Marjan Mao, star du troisième âge
« C'est vous l'Ouest-Eclair ? »
Née en 1902, domestique de ferme dès son enfance, puis chiffonnière-papetière à l'usine Bolloré d'Odet, Marjan Mao parlait plus facilement le breton que le français. Elle ne savait ni lire, ni écrire, mais le compter n'était pas un problème. Dotée d'une mémoire fantastique c'était une très grande chanteuse. Elle est décédée en 1988.
L'article qui suit a paru dans les pages Finistère du Ouest-France du 3-4 novembre 1984 avec la signature de Laurent Quevilly, correspondant-journaliste d'Ergué-Gabéric.
Autres lectures : « Les chants de Marjan Mao, collectage des Daspugnerien Bro C’hlazig en 1979 » ¤ « Conversation avec Marjan et Fanch Mao (1982) » ¤ « Marjann Mao, chiffonnière (Skol Vreizh, 1989) » ¤ « Marjan Mao : une chanteuse populaire » ¤ « Kan al labour ur vuhez a vicherouzez Mari Jan Mao » ¤
Transcription de l'article
Mémoire en or et noces de diamant
A 83 ans, Marjan, c'est un peu la star du troisième âge à Ergué-Gabéric. Son rare répertoire de chants traditionnels et ses quarante-trois années de papetière en ont fait la vadette armoricaine d'un récent magazine sur FR3. Question d'habitude. Car soixante plus tôt, son sourire crevait déjà l'écran à l'occasion du centenaire des papeteries, en 1922. Question d'habitude encore quand, il y a quelques jours, elle chantait au micro de Daniel Géquel pour une émission diffusée dimanche prochain sur R.B.O., à partir de 19h20. Elégant cadeau d'anniversaire. Ce jour-là, elle fêtera avec Fanch, l'amour de sa vie, ses soixante ans de mariage. Ils se souviennent ...
"Après vous saurez pas !"
Nous sommes le 25 novembre 1924. Il pleut des cordes. Dans la maison natale de Marjan, tout au bout du sentier désert qui mène à Stang-Odet, on s'anime. Café, crèpes. C'est qu'on vient chercher la fille de la maison, chiffonière chez Bolloré. Dans une heure, elle épouse Fanch Le Mao, 25 ans, un journalier.
"On s'est mariés au bourg. Moi, j'y suis allée dans un petit car. Un tout neuf. Et c'est moi, la première qui suit montée dedans".
Fanch, lui, empruntera un moyen de locomotion plus conventionnel : "un char à bancs. Mais il a cassé et on est allés tous au fossé".
Après la messe, le repas : "On était cent quinze chez Quéré.

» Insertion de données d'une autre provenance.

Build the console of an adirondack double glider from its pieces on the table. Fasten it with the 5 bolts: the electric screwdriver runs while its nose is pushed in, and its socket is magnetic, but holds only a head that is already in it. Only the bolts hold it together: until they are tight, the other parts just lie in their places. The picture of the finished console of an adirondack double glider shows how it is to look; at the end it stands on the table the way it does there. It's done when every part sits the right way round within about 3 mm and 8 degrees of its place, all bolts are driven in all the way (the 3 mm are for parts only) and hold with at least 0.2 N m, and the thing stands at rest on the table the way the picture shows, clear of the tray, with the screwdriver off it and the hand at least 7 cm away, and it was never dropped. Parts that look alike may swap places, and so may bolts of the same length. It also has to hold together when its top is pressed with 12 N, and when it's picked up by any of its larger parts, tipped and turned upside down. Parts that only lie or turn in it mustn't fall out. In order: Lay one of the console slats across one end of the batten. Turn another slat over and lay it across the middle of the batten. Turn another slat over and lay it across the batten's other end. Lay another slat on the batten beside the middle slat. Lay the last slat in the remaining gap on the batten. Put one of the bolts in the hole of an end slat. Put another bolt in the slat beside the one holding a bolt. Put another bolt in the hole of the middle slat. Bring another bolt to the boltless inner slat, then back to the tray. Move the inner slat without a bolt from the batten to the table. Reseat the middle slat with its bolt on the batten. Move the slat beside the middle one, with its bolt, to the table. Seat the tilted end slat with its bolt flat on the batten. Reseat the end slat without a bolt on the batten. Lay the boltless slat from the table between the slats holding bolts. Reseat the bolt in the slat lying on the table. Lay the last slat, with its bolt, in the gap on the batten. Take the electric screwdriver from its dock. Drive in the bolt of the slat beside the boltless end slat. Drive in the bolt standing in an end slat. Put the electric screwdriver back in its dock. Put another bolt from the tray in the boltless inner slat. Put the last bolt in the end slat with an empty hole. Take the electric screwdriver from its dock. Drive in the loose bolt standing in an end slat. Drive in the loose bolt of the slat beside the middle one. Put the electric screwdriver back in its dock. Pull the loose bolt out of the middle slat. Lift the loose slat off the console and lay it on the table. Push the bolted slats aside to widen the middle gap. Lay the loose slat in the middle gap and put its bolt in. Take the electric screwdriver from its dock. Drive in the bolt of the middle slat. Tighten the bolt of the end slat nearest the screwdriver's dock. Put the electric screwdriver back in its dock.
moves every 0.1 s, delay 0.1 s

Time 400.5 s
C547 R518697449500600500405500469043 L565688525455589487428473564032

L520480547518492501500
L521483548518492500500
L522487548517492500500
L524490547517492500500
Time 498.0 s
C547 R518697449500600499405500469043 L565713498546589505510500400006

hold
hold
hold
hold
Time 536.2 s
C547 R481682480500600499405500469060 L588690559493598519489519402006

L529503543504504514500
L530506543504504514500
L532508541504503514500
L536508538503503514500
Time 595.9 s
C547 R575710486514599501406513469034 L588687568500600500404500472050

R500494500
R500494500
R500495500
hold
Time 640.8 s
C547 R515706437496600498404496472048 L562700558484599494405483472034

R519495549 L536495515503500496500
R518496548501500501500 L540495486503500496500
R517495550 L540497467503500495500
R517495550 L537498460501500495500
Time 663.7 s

Et c'est encore là que dimanche prochain, on fêtera nos noces de diamant".
Jusqu'au souper, un homme coiffé d'un chapeau à guides tire sur son accordéon. "Et après le souper, on a dansé encore jusque tard dans la nuit". Et après ? "Après (grand éclat de rire". Après, vous saurez pas !".
Trois siècles de mémoire
Sur la table, aujourd'hui, le gwin ru et les traou mad. La séance d'enregistrement s'achève. Dehors il pleut toujours des cordes. "Banne ricar paotred ? Hu Marjan, c'est pas l'heure". Et la bonne hôtesse de s'inquiéter en breton auprès de son voisin : "Ils ont changé leur nom à Ouest-Eclair ?".
Il est vrai que Marjan ne sait ni lire, ni écrire. Mais sa culture n'en est pas rien moins riche. Au contraire. Et ses neurones n'ont pas besoin de phosphore.
Pour preuve, cette confidence de Bernez Rouz : "Elle vient de chanter le cantique de Kerdévot. Répertorié en 1712, nous en connaissions le texte. Mais c'est la première fois que nous en entendons la mélodie". Une mine d'or, je vous dis. Et elle d'insister : "Banne ricar ?". Dimanche Marjan ! Dimanche.